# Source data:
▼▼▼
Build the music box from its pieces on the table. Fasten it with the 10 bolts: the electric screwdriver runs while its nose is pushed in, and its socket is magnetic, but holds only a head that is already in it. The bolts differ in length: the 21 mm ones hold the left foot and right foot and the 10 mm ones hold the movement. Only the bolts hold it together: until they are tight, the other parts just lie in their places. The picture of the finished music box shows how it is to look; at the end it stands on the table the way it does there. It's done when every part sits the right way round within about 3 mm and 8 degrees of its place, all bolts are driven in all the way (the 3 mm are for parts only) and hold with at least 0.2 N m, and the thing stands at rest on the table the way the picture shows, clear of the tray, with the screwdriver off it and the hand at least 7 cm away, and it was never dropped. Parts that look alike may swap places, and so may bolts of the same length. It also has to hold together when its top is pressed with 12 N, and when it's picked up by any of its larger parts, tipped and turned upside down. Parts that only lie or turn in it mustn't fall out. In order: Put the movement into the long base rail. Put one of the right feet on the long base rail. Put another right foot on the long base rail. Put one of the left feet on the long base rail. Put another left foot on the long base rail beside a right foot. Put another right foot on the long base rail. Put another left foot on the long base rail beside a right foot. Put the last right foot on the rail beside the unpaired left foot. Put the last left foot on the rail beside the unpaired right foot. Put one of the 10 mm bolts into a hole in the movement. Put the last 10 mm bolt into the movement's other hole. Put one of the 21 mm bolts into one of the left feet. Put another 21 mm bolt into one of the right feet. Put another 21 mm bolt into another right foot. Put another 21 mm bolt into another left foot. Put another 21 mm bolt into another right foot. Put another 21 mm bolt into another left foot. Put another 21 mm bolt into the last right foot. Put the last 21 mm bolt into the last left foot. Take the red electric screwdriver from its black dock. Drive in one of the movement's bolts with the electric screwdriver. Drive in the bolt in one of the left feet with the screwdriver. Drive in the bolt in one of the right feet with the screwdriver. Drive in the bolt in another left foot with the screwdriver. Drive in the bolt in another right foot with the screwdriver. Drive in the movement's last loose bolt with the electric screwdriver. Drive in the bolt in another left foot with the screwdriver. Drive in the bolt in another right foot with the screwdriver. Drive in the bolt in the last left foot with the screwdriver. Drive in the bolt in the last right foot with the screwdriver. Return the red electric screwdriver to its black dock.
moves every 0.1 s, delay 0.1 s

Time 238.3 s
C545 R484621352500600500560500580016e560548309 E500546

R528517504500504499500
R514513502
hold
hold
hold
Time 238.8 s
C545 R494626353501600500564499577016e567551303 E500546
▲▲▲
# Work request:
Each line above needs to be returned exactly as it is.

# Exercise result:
Build the music box from its pieces on the table. Fasten it with the 10 bolts: the electric screwdriver runs while its nose is pushed in, and its socket is magnetic, but holds only a head that is already in it. The bolts differ in length: the 21 mm ones hold the left foot and right foot and the 10 mm ones hold the movement. Only the bolts hold it together: until they are tight, the other parts just lie in their places. The picture of the finished music box shows how it is to look; at the end it stands on the table the way it does there. It's done when every part sits the right way round within about 3 mm and 8 degrees of its place, all bolts are driven in all the way (the 3 mm are for parts only) and hold with at least 0.2 N m, and the thing stands at rest on the table the way the picture shows, clear of the tray, with the screwdriver off it and the hand at least 7 cm away, and it was never dropped. Parts that look alike may swap places, and so may bolts of the same length. It also has to hold together when its top is pressed with 12 N, and when it's picked up by any of its larger parts, tipped and turned upside down. Parts that only lie or turn in it mustn't fall out. In order: Put the movement into the long base rail. Put one of the right feet on the long base rail. Put another right foot on the long base rail. Put one of the left feet on the long base rail. Put another left foot on the long base rail beside a right foot. Put another right foot on the long base rail. Put another left foot on the long base rail beside a right foot. Put the last right foot on the rail beside the unpaired left foot. Put the last left foot on the rail beside the unpaired right foot. Put one of the 10 mm bolts into a hole in the movement. Put the last 10 mm bolt into the movement's other hole. Put one of the 21 mm bolts into one of the left feet. Put another 21 mm bolt into one of the right feet. Put another 21 mm bolt into another right foot. Put another 21 mm bolt into another left foot. Put another 21 mm bolt into another right foot. Put another 21 mm bolt into another left foot. Put another 21 mm bolt into the last right foot. Put the last 21 mm bolt into the last left foot. Take the red electric screwdriver from its black dock. Drive in one of the movement's bolts with the electric screwdriver. Drive in the bolt in one of the left feet with the screwdriver. Drive in the bolt in one of the right feet with the screwdriver. Drive in the bolt in another left foot with the screwdriver. Drive in the bolt in another right foot with the screwdriver. Drive in the movement's last loose bolt with the electric screwdriver. Drive in the bolt in another left foot with the screwdriver. Drive in the bolt in another right foot with the screwdriver. Drive in the bolt in the last left foot with the screwdriver. Drive in the bolt in the last right foot with the screwdriver. Return the red electric screwdriver to its black dock.
moves every 0.1 s, delay 0.1 s

Time 238.3 s
C545 R484621352500600500560500580016e560548309 E500546

R528517504500504499500
R514513502
hold
hold
hold
Time 238.8 s
C545 R494626353501600500564499577016e567551303 E500546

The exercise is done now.